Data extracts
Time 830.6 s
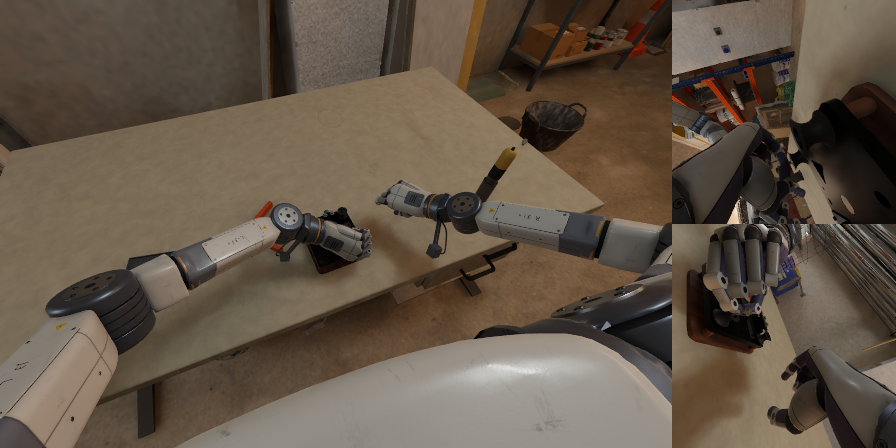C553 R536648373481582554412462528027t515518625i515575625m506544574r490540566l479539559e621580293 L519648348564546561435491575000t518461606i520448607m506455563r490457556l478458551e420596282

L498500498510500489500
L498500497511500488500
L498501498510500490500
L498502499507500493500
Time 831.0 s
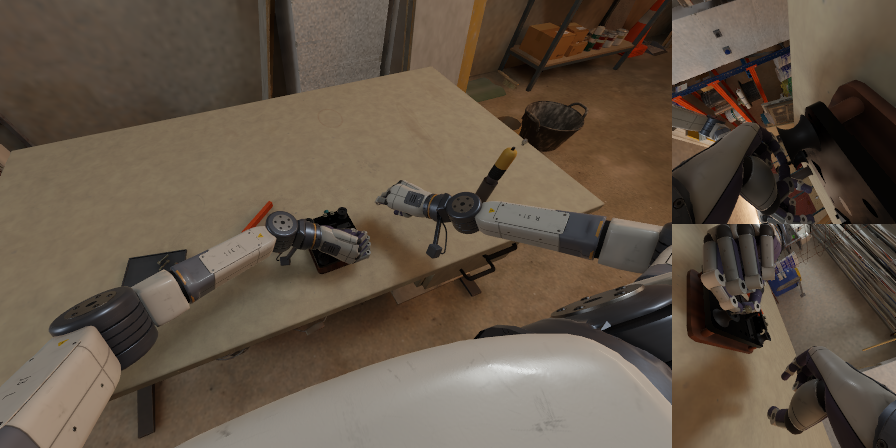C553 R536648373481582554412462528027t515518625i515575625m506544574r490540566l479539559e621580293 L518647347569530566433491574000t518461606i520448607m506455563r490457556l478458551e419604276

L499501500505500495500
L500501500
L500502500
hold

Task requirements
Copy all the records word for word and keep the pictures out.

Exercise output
Time 830.6 s
C553 R536648373481582554412462528027t515518625i515575625m506544574r490540566l479539559e621580293 L519648348564546561435491575000t518461606i520448607m506455563r490457556l478458551e420596282

L498500498510500489500
L498500497511500488500
L498501498510500490500
L498502499507500493500
Time 831.0 s
C553 R536648373481582554412462528027t515518625i515575625m506544574r490540566l479539559e621580293 L518647347569530566433491574000t518461606i520448607m506455563r490457556l478458551e419604276

L499501500505500495500
L500501500
L500502500
hold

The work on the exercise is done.